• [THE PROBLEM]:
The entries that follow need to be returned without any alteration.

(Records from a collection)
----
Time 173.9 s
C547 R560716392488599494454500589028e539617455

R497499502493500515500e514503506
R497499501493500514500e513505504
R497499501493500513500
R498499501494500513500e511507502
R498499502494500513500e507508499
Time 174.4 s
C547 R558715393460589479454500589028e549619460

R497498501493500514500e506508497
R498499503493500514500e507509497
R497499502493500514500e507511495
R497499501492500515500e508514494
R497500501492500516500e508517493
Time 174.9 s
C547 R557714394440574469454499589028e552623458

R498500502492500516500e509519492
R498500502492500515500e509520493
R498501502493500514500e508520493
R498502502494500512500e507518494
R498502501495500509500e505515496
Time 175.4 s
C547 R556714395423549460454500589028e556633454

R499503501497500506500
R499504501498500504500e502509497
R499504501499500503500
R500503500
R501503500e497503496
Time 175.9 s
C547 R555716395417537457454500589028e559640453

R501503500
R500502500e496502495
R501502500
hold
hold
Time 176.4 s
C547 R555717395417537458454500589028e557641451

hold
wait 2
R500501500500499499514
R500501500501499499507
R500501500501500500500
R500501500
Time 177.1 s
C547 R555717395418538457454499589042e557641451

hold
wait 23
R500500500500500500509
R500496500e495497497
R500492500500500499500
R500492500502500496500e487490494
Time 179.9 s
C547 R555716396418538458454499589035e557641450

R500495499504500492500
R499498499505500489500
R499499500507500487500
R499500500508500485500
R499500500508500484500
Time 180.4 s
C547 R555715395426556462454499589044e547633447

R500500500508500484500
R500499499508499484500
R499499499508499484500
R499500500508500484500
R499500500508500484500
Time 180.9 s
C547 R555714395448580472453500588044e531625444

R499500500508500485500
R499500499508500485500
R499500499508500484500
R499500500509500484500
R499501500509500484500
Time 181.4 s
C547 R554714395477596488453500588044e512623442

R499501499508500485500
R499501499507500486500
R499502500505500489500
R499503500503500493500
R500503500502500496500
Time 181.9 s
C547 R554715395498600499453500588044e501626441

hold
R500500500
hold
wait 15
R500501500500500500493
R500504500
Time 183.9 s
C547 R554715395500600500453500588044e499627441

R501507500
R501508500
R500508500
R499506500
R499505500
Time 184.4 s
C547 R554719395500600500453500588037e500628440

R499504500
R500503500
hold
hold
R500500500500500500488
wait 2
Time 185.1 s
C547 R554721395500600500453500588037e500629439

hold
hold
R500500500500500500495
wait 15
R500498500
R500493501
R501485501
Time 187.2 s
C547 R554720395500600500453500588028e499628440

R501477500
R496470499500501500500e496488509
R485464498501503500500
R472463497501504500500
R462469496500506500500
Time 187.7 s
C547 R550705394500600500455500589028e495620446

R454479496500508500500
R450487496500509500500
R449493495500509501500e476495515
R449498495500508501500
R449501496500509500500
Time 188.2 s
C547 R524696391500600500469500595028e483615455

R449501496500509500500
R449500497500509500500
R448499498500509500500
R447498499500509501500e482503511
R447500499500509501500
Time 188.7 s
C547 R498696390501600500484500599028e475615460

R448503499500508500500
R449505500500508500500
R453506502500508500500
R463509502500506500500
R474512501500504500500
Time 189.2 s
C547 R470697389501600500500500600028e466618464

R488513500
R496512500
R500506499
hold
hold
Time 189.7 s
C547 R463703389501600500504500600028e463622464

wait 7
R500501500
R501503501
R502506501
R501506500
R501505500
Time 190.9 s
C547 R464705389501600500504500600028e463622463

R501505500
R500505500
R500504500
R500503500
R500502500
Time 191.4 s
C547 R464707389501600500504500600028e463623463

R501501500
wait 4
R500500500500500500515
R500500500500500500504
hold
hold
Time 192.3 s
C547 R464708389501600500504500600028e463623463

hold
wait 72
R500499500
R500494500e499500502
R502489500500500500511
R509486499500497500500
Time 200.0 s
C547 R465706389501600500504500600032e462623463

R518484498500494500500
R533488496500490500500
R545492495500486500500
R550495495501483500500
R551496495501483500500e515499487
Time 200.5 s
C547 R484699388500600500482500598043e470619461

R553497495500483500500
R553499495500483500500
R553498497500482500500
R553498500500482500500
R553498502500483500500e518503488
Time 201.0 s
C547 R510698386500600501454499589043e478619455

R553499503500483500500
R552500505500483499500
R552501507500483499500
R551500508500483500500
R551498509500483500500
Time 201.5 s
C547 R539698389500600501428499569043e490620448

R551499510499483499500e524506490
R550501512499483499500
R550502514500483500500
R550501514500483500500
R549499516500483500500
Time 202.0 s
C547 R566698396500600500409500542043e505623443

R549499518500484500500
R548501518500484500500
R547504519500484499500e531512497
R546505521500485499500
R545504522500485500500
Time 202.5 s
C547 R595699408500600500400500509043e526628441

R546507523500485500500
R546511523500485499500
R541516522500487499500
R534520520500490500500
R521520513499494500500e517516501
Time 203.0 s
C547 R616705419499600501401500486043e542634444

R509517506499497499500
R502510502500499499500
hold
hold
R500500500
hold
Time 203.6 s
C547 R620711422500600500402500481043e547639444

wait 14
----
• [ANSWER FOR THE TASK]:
Time 173.9 s
C547 R560716392488599494454500589028e539617455

R497499502493500515500e514503506
R497499501493500514500e513505504
R497499501493500513500
R498499501494500513500e511507502
R498499502494500513500e507508499
Time 174.4 s
C547 R558715393460589479454500589028e549619460

R497498501493500514500e506508497
R498499503493500514500e507509497
R497499502493500514500e507511495
R497499501492500515500e508514494
R497500501492500516500e508517493
Time 174.9 s
C547 R557714394440574469454499589028e552623458

R498500502492500516500e509519492
R498500502492500515500e509520493
R498501502493500514500e508520493
R498502502494500512500e507518494
R498502501495500509500e505515496
Time 175.4 s
C547 R556714395423549460454500589028e556633454

R499503501497500506500
R499504501498500504500e502509497
R499504501499500503500
R500503500
R501503500e497503496
Time 175.9 s
C547 R555716395417537457454500589028e559640453

R501503500
R500502500e496502495
R501502500
hold
hold
Time 176.4 s
C547 R555717395417537458454500589028e557641451

hold
wait 2
R500501500500499499514
R500501500501499499507
R500501500501500500500
R500501500
Time 177.1 s
C547 R555717395418538457454499589042e557641451

hold
wait 23
R500500500500500500509
R500496500e495497497
R500492500500500499500
R500492500502500496500e487490494
Time 179.9 s
C547 R555716396418538458454499589035e557641450

R500495499504500492500
R499498499505500489500
R499499500507500487500
R499500500508500485500
R499500500508500484500
Time 180.4 s
C547 R555715395426556462454499589044e547633447

R500500500508500484500
R500499499508499484500
R499499499508499484500
R499500500508500484500
R499500500508500484500
Time 180.9 s
C547 R555714395448580472453500588044e531625444

R499500500508500485500
R499500499508500485500
R499500499508500484500
R499500500509500484500
R499501500509500484500
Time 181.4 s
C547 R554714395477596488453500588044e512623442

R499501499508500485500
R499501499507500486500
R499502500505500489500
R499503500503500493500
R500503500502500496500
Time 181.9 s
C547 R554715395498600499453500588044e501626441

hold
R500500500
hold
wait 15
R500501500500500500493
R500504500
Time 183.9 s
C547 R554715395500600500453500588044e499627441

R501507500
R501508500
R500508500
R499506500
R499505500
Time 184.4 s
C547 R554719395500600500453500588037e500628440

R499504500
R500503500
hold
hold
R500500500500500500488
wait 2
Time 185.1 s
C547 R554721395500600500453500588037e500629439

hold
hold
R500500500500500500495
wait 15
R500498500
R500493501
R501485501
Time 187.2 s
C547 R554720395500600500453500588028e499628440

R501477500
R496470499500501500500e496488509
R485464498501503500500
R472463497501504500500
R462469496500506500500
Time 187.7 s
C547 R550705394500600500455500589028e495620446

R454479496500508500500
R450487496500509500500
R449493495500509501500e476495515
R449498495500508501500
R449501496500509500500
Time 188.2 s
C547 R524696391500600500469500595028e483615455

R449501496500509500500
R449500497500509500500
R448499498500509500500
R447498499500509501500e482503511
R447500499500509501500
Time 188.7 s
C547 R498696390501600500484500599028e475615460

R448503499500508500500
R449505500500508500500
R453506502500508500500
R463509502500506500500
R474512501500504500500
Time 189.2 s
C547 R470697389501600500500500600028e466618464

R488513500
R496512500
R500506499
hold
hold
Time 189.7 s
C547 R463703389501600500504500600028e463622464

wait 7
R500501500
R501503501
R502506501
R501506500
R501505500
Time 190.9 s
C547 R464705389501600500504500600028e463622463

R501505500
R500505500
R500504500
R500503500
R500502500
Time 191.4 s
C547 R464707389501600500504500600028e463623463

R501501500
wait 4
R500500500500500500515
R500500500500500500504
hold
hold
Time 192.3 s
C547 R464708389501600500504500600028e463623463

hold
wait 72
R500499500
R500494500e499500502
R502489500500500500511
R509486499500497500500
Time 200.0 s
C547 R465706389501600500504500600032e462623463

R518484498500494500500
R533488496500490500500
R545492495500486500500
R550495495501483500500
R551496495501483500500e515499487
Time 200.5 s
C547 R484699388500600500482500598043e470619461

R553497495500483500500
R553499495500483500500
R553498497500482500500
R553498500500482500500
R553498502500483500500e518503488
Time 201.0 s
C547 R510698386500600501454499589043e478619455

R553499503500483500500
R552500505500483499500
R552501507500483499500
R551500508500483500500
R551498509500483500500
Time 201.5 s
C547 R539698389500600501428499569043e490620448

R551499510499483499500e524506490
R550501512499483499500
R550502514500483500500
R550501514500483500500
R549499516500483500500
Time 202.0 s
C547 R566698396500600500409500542043e505623443

R549499518500484500500
R548501518500484500500
R547504519500484499500e531512497
R546505521500485499500
R545504522500485500500
Time 202.5 s
C547 R595699408500600500400500509043e526628441

R546507523500485500500
R546511523500485499500
R541516522500487499500
R534520520500490500500
R521520513499494500500e517516501
Time 203.0 s
C547 R616705419499600501401500486043e542634444

R509517506499497499500
R502510502500499499500
hold
hold
R500500500
hold
Time 203.6 s
C547 R620711422500600500402500481043e547639444

wait 14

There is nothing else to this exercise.